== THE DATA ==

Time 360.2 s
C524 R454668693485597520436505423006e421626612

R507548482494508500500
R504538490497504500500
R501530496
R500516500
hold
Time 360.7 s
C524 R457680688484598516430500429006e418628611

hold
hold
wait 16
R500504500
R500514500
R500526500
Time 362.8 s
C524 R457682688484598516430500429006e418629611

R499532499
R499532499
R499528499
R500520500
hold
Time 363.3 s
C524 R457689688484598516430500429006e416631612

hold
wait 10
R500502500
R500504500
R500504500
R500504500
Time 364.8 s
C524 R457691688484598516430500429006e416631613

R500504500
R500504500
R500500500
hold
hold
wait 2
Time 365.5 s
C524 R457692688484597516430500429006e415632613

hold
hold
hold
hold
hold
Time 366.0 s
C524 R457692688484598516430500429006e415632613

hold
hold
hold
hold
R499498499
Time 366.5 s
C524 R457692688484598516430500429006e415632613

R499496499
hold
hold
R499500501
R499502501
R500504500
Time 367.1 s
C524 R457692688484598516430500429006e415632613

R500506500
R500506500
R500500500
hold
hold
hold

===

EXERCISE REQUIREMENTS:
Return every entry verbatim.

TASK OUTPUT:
Time 360.2 s
C524 R454668693485597520436505423006e421626612

R507548482494508500500
R504538490497504500500
R501530496
R500516500
hold
Time 360.7 s
C524 R457680688484598516430500429006e418628611

hold
hold
wait 16
R500504500
R500514500
R500526500
Time 362.8 s
C524 R457682688484598516430500429006e418629611

R499532499
R499532499
R499528499
R500520500
hold
Time 363.3 s
C524 R457689688484598516430500429006e416631612

hold
wait 10
R500502500
R500504500
R500504500
R500504500
Time 364.8 s
C524 R457691688484598516430500429006e416631613

R500504500
R500504500
R500500500
hold
hold
wait 2
Time 365.5 s
C524 R457692688484597516430500429006e415632613

hold
hold
hold
hold
hold
Time 366.0 s
C524 R457692688484598516430500429006e415632613

hold
hold
hold
hold
R499498499
Time 366.5 s
C524 R457692688484598516430500429006e415632613

R499496499
hold
hold
R499500501
R499502501
R500504500
Time 367.1 s
C524 R457692688484598516430500429006e415632613

R500506500
R500506500
R500500500
hold
hold
hold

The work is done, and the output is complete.